Recommendations arising from the workshop were published online in the March 25, 2008 edition of the open-access journal PLoS Biology .
More to Explore
It is almost impossible for human hands to maneuver in a microscale environment. But now a very small robot, developed by scientists at the University of Waterloo in Ontario, Canada, may be available to accomplish these tasks. The MicroElectroMechanical Systems (MEMS) robot is less than one-fourth the size of a penny. This microrobot can place tiny objects with great precision and moves by levitation!

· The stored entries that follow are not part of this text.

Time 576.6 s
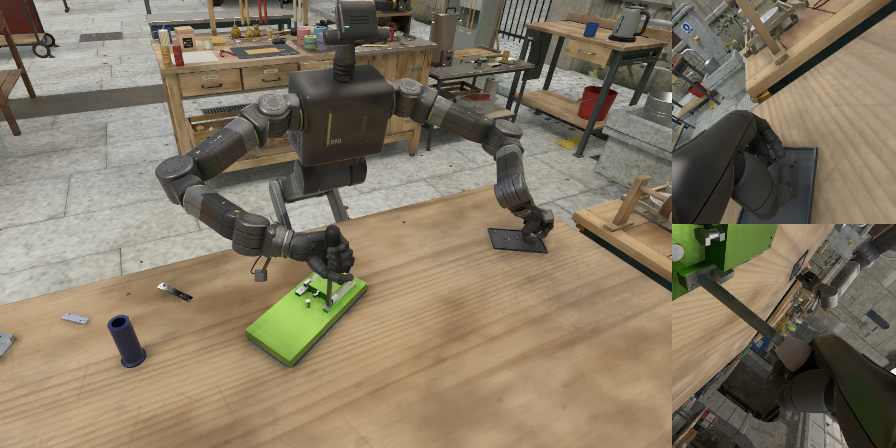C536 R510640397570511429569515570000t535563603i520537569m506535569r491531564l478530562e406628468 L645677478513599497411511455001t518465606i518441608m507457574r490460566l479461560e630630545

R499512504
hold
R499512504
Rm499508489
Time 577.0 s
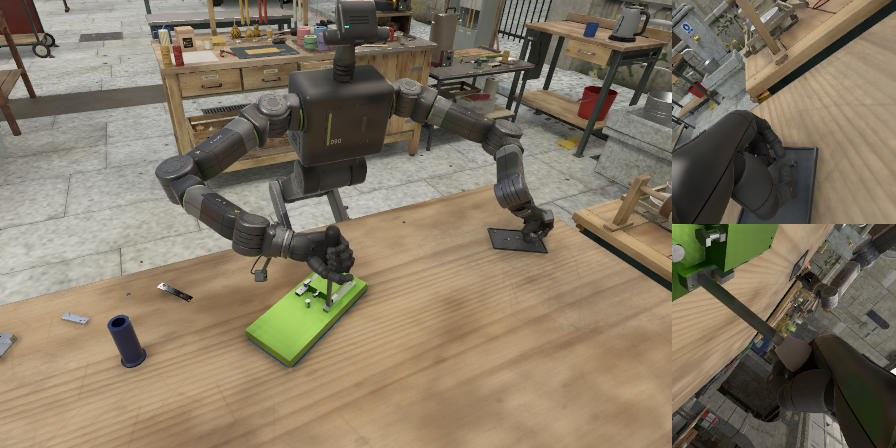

The MEMS robot is magnetized. Working within a magnetic field, this microrobot is made to follow a magnetic focal point. Researchers can alter the flow of current in the magnetic field, moving the focal point, and thus moving the microrobot. Grippers attached to the microrobot are remotely controlled by a laser beam. When the laser is turned on and aimed at the grippers, the laser heats the grippers, making them open. When the laser is turned off, the grippers cool and close.
Because this microrobot moves within a magnetic field, it can float in the air, or levitate. This technology allows the microrobot to be positioned near hazardous or toxic surfaces without making contact. It can also avoid contamination in especially sensitive environments such as sterilized rooms, making it suitable for use in medical applications such as micro-surgery.
More to Explore
A team of scientists at Penn State University is using a new approach to understand cells. They are starting from scratch. Many scientists start with something complex, such as an entire cell, and then delete genes one at a time to find what those genes do in the cell. Dr. Christine Keating, who led the research team, points out that her group is doing just the opposite. According to Keating, they are starting with a simple model cell to find out what is needed to simulate the most basic cell functions. Keating emphasizes that their goal is not to make a real cell. Rather, they want to understand the physical principles that govern biological systems.
The teams model cell is made up of cytoplasm surrounded by a cell membrane. The cytoplasm is a mixture of two somewhat gelatinous fluids. The two fluids do not mix, so one surrounds the other much as egg white surrounds an egg yolk. The cell membrane is made up of several types of lipids.
Researchers exposed the model cell to a concentrated sugar solution. Water diffused out of the cell and into the surrounding sugar solution. As a result, the volume of the cell decreased, leaving a membrane that was now too large for its contents. The cell changed to a budded form that looks like the two overlapping circles of a Venn diagram. The two fluids separated from each other based on their different interactions with the cell membrane. The cell exhibited a distinct polarity: one substance filled the main cell body, and the other substance filled the cell bud. “Polarity is critical to development,” stated Keating. “It is an important first step . . . in which different cells perform different functions.”
The next step for the research team involves making a cascade in polarity. “Now,” says Keating, “we want to find out what will happen if, for example, we add an enzyme whose activity depends on the compositions of the cytoplasm and cell membrane.”